Thank you, Mr. Chair.
We have within this section exemptions of information that we've just spoken about.
How the proposed legislation reads currently is:
(2) Information disclosed under a process referred to in subsection (1)
--in other words, the SMS process--
may not be used in the taking of any measure, or in any proceedings, against the document holder or the employee who disclosed it for a contravention of this Act or of an instrument made under this Act.
Amendment NDP-9 simply takes out “the document holder”. So it would continue to protect the employee, and we certainly heard some consistency from witnesses about protecting the employee. I think there was broad agreement on that. We have to have some protection for the employee so that in these incidents, which lead to accidents, as Justice Moshansky said so clearly, the person is protected.
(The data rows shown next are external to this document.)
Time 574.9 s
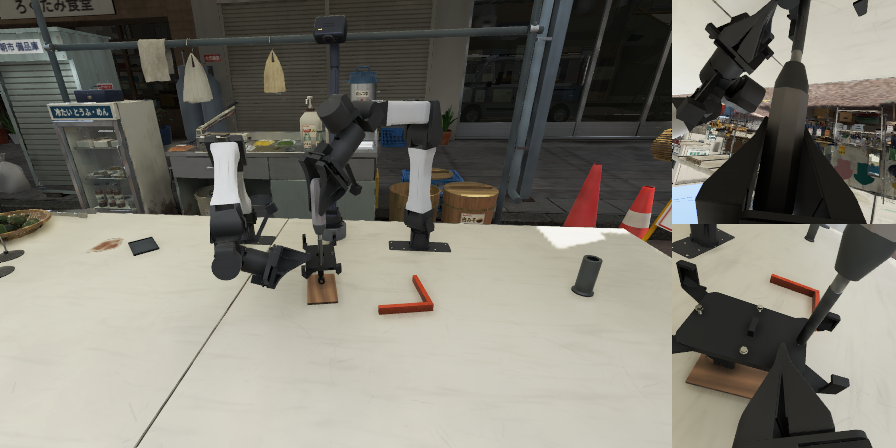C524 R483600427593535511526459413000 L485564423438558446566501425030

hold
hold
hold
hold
I do not believe the document holder should get what is essentially a get-out-of-jail-free card and that the document holder should have that same ability, essentially, to be protected.
What I hope would happen, Mr. Chair, if we adopt this amendment is that the government might then choose to bring back amendments next Monday that revise the status of the document holder. That's fair game. They may choose to do that. But very clearly, we cannot have the get-out-of-jail protection we have for employees extended to the document holders themselves. It doesn't make sense. It certainly puts all of us in a precarious position, as parliamentarians, to give this exemption from their responsibility, because essentially what that means is that if the process is respected, as we've already seen, the measures taken are fairly long and arduous. And we saw with rail safety that that kind of situation isn't in the interests of the Canadian public.
The amendment endeavours to take “the document holder” out. The government could then choose to move another amendment on Monday. I'm sure they would have time over the next few days to do that. But we have to have some protection so that when companies go bad, as they sometimes do--and we've certainly heard testimony to that effect--they don't get a get-out-of-jail-free card.